African Parks: Alternatif Konservasi di Dunia Ketiga

Ilustrasi Gajah di Taman Nasional Zakouma. Foto: Brent Stirton/National Geographic

Afrika adalah sebuah benua yang sedang mengahadapi krisis biodiversitas. Menurut studi dari Intergovernmental Science-Policy Platform on Biodiversity and Ecosystem Services (IPBES), dengan kondisi sekarang, Afrika akan kehilangan lebih dari setengah spesies mamalia dan burung pada tahun 2100. Kepunahan juga akan melanda flora secara signifikan dan membuat produktivitas danau turun hingga 30%. Kenyataan yang kian memburuk ini tentu saja memicu keprihatinan dari dunia internasional.

Masalahnya, pihak tempat usaha-usaha konservasi bergantung, yakni negara, tidak dapat diandalkan dalam melindungi flora dan faunanya. Sebagian besar negara di Afrika dapat dikategorikan sebagai negara lemah (weak states) atau bahkan negara gagal (failed states). Hal tersebut disebabkan oleh beberapa faktor yang mengindikasikan ketidakmampuan suatu negara untuk melakukan peran yang sudah seharusnya dilakukan oleh negara. Faktor monopoli kekerasan misalnya, banyak tidak dipenuhi oleh negara Afrika, dilihat dari kemunculan milisi, pemberontak, hingga organisasi teror yang melakukan kekerasan dan kriminalits yang masif. Salah satu kriminalitas yang marak dilakukan karena keuntungan yang dihasilkannya adalah perburuan binatang secara ilegal dan membabi buta. Hal ini belum termasuk kelemahan-kelemahan lainnya dari negara seperti kurangnya sentralisasi, ketidakmampuan menyediakan public goods, dan berhubungan dengan negara lain selayaknya negara yang layak.

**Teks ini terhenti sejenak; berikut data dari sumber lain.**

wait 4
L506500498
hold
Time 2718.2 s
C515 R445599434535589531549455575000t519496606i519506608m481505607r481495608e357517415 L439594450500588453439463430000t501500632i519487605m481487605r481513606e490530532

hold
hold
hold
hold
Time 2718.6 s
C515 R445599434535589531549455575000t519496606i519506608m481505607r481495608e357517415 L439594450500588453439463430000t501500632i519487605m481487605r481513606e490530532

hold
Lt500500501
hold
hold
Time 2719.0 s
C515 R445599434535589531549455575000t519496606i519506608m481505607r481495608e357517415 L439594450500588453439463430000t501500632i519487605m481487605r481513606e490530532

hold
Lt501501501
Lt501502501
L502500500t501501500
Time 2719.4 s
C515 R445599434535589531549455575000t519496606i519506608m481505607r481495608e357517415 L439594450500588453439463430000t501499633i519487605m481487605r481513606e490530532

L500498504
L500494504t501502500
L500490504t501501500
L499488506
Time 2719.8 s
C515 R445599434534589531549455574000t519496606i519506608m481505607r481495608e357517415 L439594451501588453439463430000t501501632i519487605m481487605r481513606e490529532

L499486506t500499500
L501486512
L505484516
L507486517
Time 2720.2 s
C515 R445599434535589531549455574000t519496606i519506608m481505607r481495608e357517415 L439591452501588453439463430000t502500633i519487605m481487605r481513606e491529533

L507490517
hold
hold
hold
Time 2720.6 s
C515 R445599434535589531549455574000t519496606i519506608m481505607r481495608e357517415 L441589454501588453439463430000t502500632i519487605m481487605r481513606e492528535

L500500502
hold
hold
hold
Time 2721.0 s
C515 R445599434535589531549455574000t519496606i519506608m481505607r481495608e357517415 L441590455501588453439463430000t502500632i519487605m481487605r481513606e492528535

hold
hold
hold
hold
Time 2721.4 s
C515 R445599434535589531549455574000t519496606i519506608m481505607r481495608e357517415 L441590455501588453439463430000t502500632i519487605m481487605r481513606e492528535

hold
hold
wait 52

Sebagai akibatnya, seringkali konservasi dan perlindungan terhadap kekayaan alam dan keanekaragaman hayati tidak menjadi prioritas utama bagi negara-negara di Afrika. Hal ini tentu tidak mengherankan, sebab masalah konservasi tersebut tidak berpengaruh langsung terhadap kedaulatan dan keamanan negara. Selain itu, tidak ada ketertarikan atau tekanan yang berarti dari masyarakat kepada negara untuk melindungi flora dan fauna yang terancam. Jika diamati lebih luas, maka dapat ditemukan bahwa pola pengabaian terhadap konservasi ini tidak hanya terjadi di negara-negara Afrika, tetapi juga di dunia ketiga secara luas.

Zakouma dan African Parks

Terdapat banyak contoh nyata dari kasus ini, salah satunya adalah negara Chad di Afrika Tengah. Taman Nasional Zakouma adalah taman nasional tertua di Chad yang telah didirikan sejak 1963. Taman Nasional Zakouma terutama digunakan untuk melindungi Gajah Afrika (Loxodonta Africana) dan Badak Hitam (Diceros Bicornis). Namun, populasi Gajah terus menurun pada tahun 2000an, bahkan hingga terjadi pembantaian ratusan Gajah di Zakouma pada 2006. Pengurangan ini diiakibatkan perburuan liar oleh milisi Janjaweed dan pemburu lainnya yang mengincar gading Gajah. Sementara itu, Badak Hitam terakhir dilaporkan terlihat di Zakouma pada 1972 dan belum terlihat lagi setelah itu.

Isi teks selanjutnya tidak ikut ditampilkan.